Cada 10 de agosto se conmemora el Día Mundial del León, una fecha dedicada a destacar la importancia de esta especie y crear conciencia sobre las amenazas que ponen en riesgo su supervivencia.
La jornada también recuerda el caso de Cecil, el león asesinado en 2015 dentro del parque nacional Hwange, en Zimbabue. El ejemplar fue cazado fuera de una zona protegida y posteriormente desollado, en un hecho que provocó indignación internacional y reavivó el debate sobre la caza furtiva de animales silvestres en África.
En las últimas dos décadas, la población de leones africanos se ha reducido alrededor de 40 por ciento, por lo que la especie está considerada “vulnerable” por la Unión Internacional para la Conservación de la Naturaleza (UICN). Entre sus principales amenazas se encuentran la cacería ilegal y la pérdida de su hábitat.
Los leones son reconocidos por su fortaleza, presencia y comportamiento social. Son animales exclusivamente carnívoros que viven principalmente en pastizales y llanuras, organizados en grupos conocidos como manadas.
Las hembras suelen permanecer juntas durante toda su vida y desempeñan un papel fundamental en la cacería, mientras que los machos abandonan el grupo al alcanzar la madurez.
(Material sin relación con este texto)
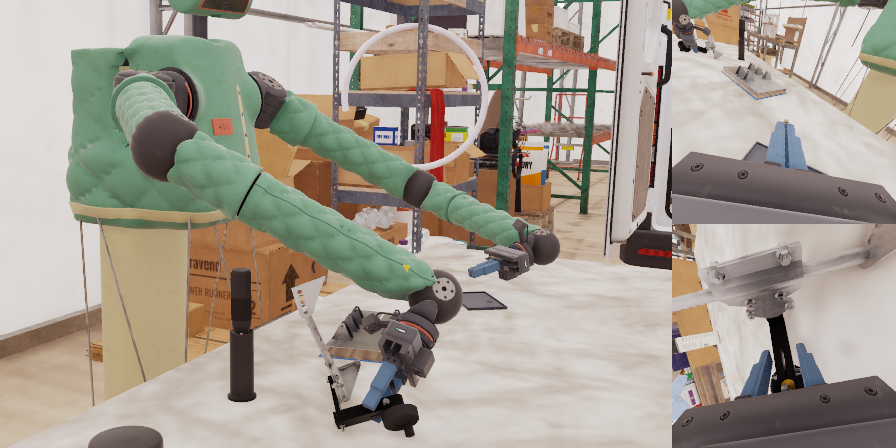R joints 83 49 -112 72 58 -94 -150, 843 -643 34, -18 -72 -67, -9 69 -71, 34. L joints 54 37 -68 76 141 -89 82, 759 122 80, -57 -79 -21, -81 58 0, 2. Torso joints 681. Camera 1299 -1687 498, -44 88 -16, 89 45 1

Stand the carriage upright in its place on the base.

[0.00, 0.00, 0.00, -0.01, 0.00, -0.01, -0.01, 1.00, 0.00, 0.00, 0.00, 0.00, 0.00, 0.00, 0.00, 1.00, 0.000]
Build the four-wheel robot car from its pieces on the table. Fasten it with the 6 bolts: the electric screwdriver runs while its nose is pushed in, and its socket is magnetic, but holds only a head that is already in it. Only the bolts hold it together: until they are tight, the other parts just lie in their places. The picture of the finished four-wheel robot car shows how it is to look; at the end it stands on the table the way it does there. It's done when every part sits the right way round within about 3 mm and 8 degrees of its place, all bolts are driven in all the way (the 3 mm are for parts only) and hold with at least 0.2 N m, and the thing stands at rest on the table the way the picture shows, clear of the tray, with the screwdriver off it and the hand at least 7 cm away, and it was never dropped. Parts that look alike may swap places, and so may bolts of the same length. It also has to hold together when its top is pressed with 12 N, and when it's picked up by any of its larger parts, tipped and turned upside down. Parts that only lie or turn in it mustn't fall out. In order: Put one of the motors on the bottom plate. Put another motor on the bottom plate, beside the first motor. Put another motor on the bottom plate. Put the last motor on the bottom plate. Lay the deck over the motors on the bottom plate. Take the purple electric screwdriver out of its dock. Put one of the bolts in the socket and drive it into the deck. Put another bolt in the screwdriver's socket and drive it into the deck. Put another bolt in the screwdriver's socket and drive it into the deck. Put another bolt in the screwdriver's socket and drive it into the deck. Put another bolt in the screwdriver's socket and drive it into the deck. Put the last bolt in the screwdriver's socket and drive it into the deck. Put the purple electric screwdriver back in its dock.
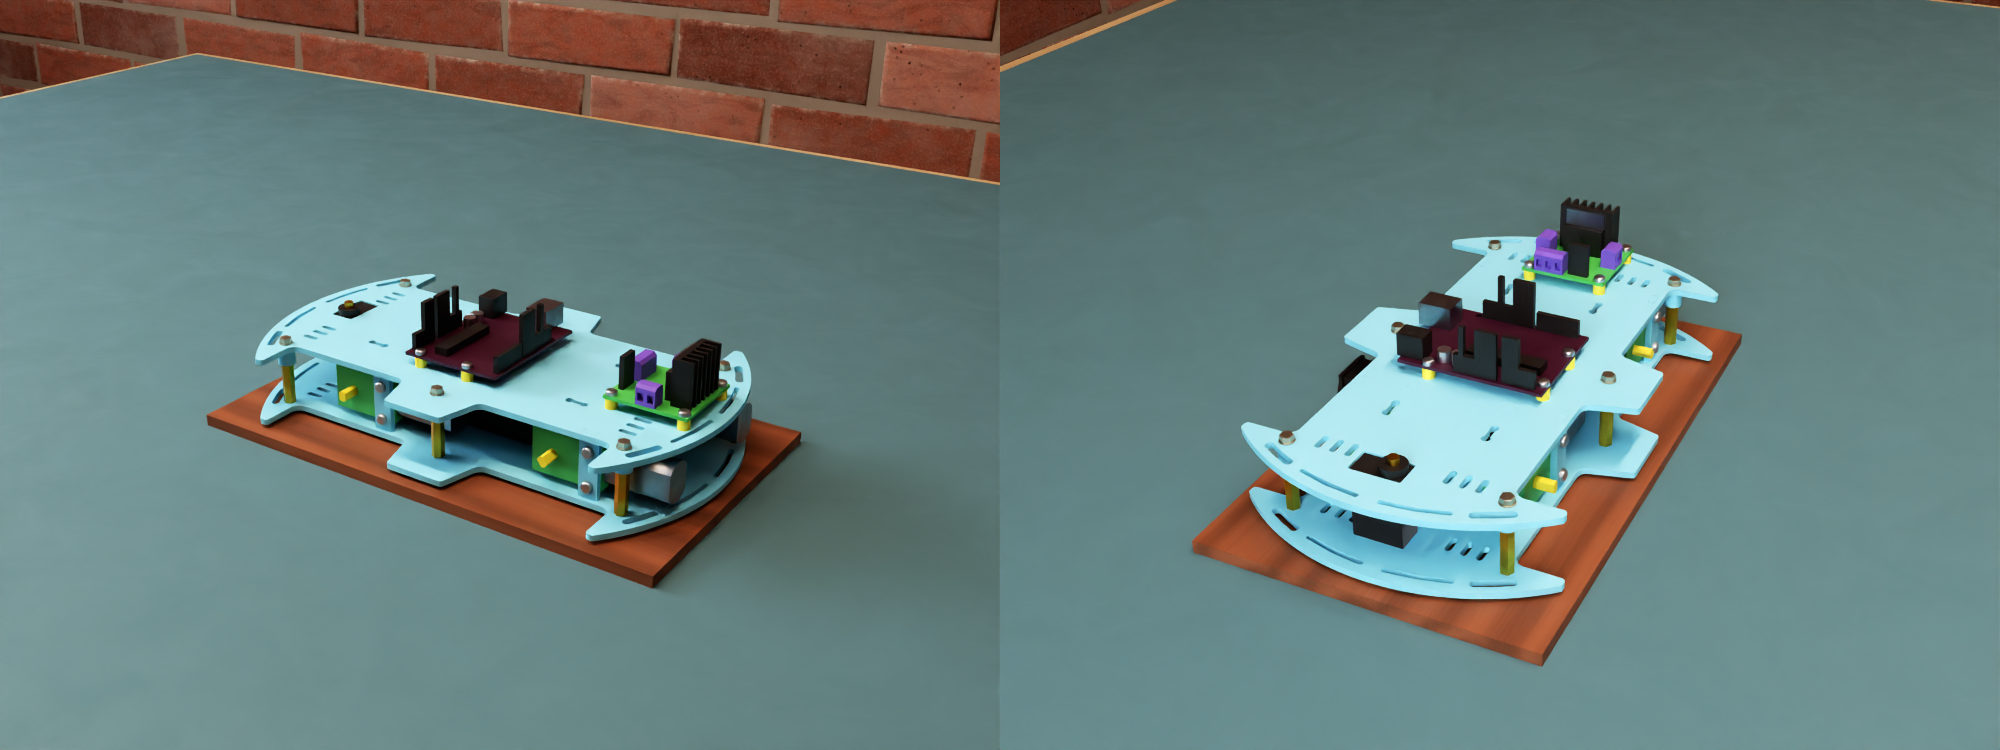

Su esperanza de vida ronda los 15 años y su rugido puede escucharse a varios kilómetros de distancia.
Además, utilizan sonidos, marcas de olor y rugidos para comunicarse y delimitar su territorio. En distintas culturas, el león es considerado un emblema de poder, fortaleza y protección.
Las amenazas que ponen en riesgo al león
Caza ilegal: La captura y muerte de ejemplares para obtener pieles, carne y huesos continúa siendo una de las principales amenazas.
Pérdida de hábitat: La expansión de actividades humanas, como la agricultura, reduce las áreas disponibles para que los leones puedan vivir y cazar. El cambio climático también modifica las condiciones de sus ecosistemas.
Escasez de presas: La disminución de animales silvestres que forman parte de su dieta puede obligarlos a acercarse a comunidades y atacar ganado doméstico, aumentando los conflictos con las personas.
Cautiverio y explotación: Algunos ejemplares son mantenidos en cautiverio para actividades de entretenimiento, exhibiciones privadas o comercio como animales exóticos.
El Día Mundial del León busca recordar que proteger a esta especie implica también conservar los ecosistemas donde vive y reducir las actividades humanas que amenazan su supervivencia.